続いて、「左記の内容」欄には、「控除を受ける扶養親族の氏名」「障害者手帳の交付日」「障害の等級」を記入して完了です。
寡婦・特別の寡婦・寡夫
こちらは「寡婦・特別の寡婦・寡夫」控除を受ける場合に、記入する欄です。
「寡婦・特別の寡婦・寡夫」に該当する人の条件や扶養控除等申告書の書き方については、こちらの記事で詳しく解説しています。
▶<年末調整>寡婦・特別の寡婦・寡夫の条件と扶養控除等申告書の記入方法
勤労学生
こちらは「勤労学生」控除を受ける場合に、記入する欄です。
「勤労学生」に該当する人の条件や扶養控除等申告書の書き方については、こちらの記事で詳しく解説しています。
▶年末調整:勤労学生控除の条件と給与所得者の扶養控除等申告書の書き方
⑤ D 他の所得者が控除を受ける扶養親族等
こちらは、1人の扶養親族につき二重で控除を受けることを防ぐために記入する欄です。
例えば、共働きで16歳以上のお子さん(扶養親族)がいて、「子ども(扶養親族)は、夫の扶養親族にしています!(自分の扶養親族にはしません。
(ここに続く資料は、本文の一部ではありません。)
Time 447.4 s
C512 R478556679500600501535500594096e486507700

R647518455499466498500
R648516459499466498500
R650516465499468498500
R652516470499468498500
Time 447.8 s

)」という場合に、そのお子さんの氏名等を記入します。
⑥ 16歳未満の扶養親族(住民税に関する事項)
こちらは、16歳未満(平成16年1月2日以後に生まれた)お子さん(扶養親族)がいる場合に記入する欄です。
16歳未満の親族は、あなたの所得税額に影響はありませんが、住民税の非課税限度額の計算には、16歳未満の親族も考慮されるため、こちらに記載します。
- 個人番号
- あなたとの続柄
会社によっては記入せず提出する場合がありますので、勤務先で確認するようにしてください。
「子」または、「長男、次男、長女、次女」など。
- 控除対象外国外扶養親族
- 所得の見積額
- 異動月日及び事由
留学しているお子さん等で、国内に住所がない場合は〇をつけてください。
16歳未満のお子さんで所得がある方は少ないと思いますが、所得がある場合は平成31年中の所得見込み額を記入してください。
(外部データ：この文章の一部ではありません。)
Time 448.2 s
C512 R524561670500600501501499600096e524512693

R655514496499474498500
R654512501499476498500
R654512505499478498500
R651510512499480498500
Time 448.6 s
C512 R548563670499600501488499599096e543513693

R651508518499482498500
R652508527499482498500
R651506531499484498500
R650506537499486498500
こちらは、平成31年中に変更があった場合に記入する箇所なので、年末調整のときには記入不要です。
以上で、「給与所得者の扶養控除等申告書」の記入は完了です。お疲れ様でした!
<平成30年分>給与所得者の配偶者控除等申告書の書き方
▶年末調整!平成30年分「配偶者控除等申告書」の書き方を記入例付で解説
<平成30年分>給与所得者の保険料控除申告書の書き方
▶平成30年分「給与所得者の保険料控除申告書」の書き方を解説
最後に
「給与所得者の扶養控除等申告書」は、来年(平成31年)の1月分の給与から引かれる源泉徴収する金額を計算するために必要な書類で、その年(平成31年)の最初の給与をもらう日の前日までに提出することになっています。
一般的には、年末(年末調整のとき)に提出することになりますが、扶養親族等の年齢(16歳以上)については、1年後の平成31年12月31日時点の年齢で判定することになりますので、注意してくださいね。
(※平成16年1月2日以後に生まれのお子さんは、平成31年分扶養控除申告書の控除対象扶養親族(16歳以上)に該当します。)